Longer-Term Strategic Considerations
Beyond tool selection, the underlying content strategy needs to shift. As covered in the context of the broader AEO and AI search transition, prioritizing structured and authoritative data tends to perform better for AI citation than traditional keyword-focused tactics. This is the core of GEO-focused content work.
Avoid over-reliance on any single platform. Evaluate scalability, compatibility with existing SEO workflows, and long-term data retention policies before switching tools. These factors carry real operational weight once a platform is embedded in regular reporting cycles.
Signals To Watch
For SEO professionals and site owners tracking the GEO landscape, a handful of concrete indicators will reveal how quickly the market is maturing. The most direct signal is enterprise adoption rate among UK businesses. As more organisations shift budget and strategy toward generative engine optimisation, competitive pressure on holdouts will intensify, making adoption pace a reliable proxy for overall market confidence.
Pricing behaviour in legacy SEO platforms is worth watching closely. If established tools begin raising subscription costs without meaningfully improving multilingual accuracy or AI model coverage, agency churn becomes a realistic outcome.
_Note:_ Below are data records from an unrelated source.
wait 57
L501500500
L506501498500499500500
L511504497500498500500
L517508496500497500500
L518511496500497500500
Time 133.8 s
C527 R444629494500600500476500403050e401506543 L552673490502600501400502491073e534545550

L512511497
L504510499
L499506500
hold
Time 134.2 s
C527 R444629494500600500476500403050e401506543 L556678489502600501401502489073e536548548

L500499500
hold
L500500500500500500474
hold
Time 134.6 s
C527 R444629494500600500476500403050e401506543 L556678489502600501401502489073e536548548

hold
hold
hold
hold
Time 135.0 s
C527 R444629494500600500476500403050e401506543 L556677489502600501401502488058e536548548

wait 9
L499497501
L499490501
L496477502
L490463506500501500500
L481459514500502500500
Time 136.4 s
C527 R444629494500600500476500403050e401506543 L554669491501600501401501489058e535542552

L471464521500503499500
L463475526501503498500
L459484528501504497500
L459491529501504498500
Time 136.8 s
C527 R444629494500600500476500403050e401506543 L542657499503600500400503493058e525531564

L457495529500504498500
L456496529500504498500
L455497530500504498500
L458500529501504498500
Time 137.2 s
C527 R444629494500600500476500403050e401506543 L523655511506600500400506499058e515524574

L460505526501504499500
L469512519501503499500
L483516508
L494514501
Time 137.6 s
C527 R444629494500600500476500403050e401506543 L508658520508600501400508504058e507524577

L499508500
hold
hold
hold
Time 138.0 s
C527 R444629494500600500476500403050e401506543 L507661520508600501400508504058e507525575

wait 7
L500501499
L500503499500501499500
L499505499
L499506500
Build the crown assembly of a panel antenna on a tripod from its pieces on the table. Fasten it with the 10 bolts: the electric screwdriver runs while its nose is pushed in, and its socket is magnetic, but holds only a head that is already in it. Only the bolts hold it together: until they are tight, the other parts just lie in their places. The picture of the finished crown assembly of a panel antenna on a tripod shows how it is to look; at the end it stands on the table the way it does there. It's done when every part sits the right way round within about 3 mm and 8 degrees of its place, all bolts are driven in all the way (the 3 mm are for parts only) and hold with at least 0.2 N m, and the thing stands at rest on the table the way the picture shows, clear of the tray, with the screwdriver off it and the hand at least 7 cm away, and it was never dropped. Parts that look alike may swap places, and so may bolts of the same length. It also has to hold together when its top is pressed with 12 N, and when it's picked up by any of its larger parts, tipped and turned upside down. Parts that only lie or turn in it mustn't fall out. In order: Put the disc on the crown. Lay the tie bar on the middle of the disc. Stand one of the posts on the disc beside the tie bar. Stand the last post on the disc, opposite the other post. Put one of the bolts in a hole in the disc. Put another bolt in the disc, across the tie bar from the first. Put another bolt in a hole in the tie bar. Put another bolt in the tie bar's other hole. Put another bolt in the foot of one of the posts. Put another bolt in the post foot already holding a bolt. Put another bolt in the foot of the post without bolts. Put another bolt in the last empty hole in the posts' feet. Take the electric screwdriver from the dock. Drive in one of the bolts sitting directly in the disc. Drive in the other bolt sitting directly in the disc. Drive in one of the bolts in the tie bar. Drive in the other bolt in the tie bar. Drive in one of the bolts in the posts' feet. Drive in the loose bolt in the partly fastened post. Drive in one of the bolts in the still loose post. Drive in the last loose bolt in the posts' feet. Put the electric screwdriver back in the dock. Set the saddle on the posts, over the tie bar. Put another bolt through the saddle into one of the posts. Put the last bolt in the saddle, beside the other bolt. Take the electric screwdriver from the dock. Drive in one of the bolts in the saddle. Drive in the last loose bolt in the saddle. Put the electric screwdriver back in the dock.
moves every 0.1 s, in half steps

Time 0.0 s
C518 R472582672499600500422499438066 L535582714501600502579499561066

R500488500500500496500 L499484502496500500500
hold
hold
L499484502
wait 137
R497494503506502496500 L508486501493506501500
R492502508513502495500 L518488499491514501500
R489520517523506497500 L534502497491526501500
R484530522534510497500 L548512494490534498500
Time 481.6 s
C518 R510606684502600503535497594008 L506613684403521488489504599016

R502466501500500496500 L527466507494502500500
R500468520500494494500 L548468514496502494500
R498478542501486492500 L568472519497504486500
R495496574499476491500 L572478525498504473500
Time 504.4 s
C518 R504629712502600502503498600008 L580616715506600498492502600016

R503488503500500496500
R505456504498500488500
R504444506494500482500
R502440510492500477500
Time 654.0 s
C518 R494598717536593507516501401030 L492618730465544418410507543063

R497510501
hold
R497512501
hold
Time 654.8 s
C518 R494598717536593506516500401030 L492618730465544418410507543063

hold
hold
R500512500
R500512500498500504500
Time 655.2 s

That churn, in turn, opens space for new entrants to challenge incumbents on both price and capability.
Coverage and Accuracy in Non-English Markets
A specific technical concern is whether AI visibility tools can sustain reliable data beyond 60-day windows, particularly in non-English regions. Tools that simulate native language environments accurately will hold a structural advantage. Those that continue producing misleading multilingual outputs risk losing credibility with international clients. Understanding on-page SEO fundamentals remains relevant here, since content signals that perform well in traditional search often interact differently with generative engines across language contexts.
Finally, monitor which AI engines are gaining market share beyond the current dominant models. As new engines attract users, tools that cover only a narrow set of models will face growing gaps in their reporting, creating both a risk for clients and an opportunity for platforms willing to expand their coverage quickly.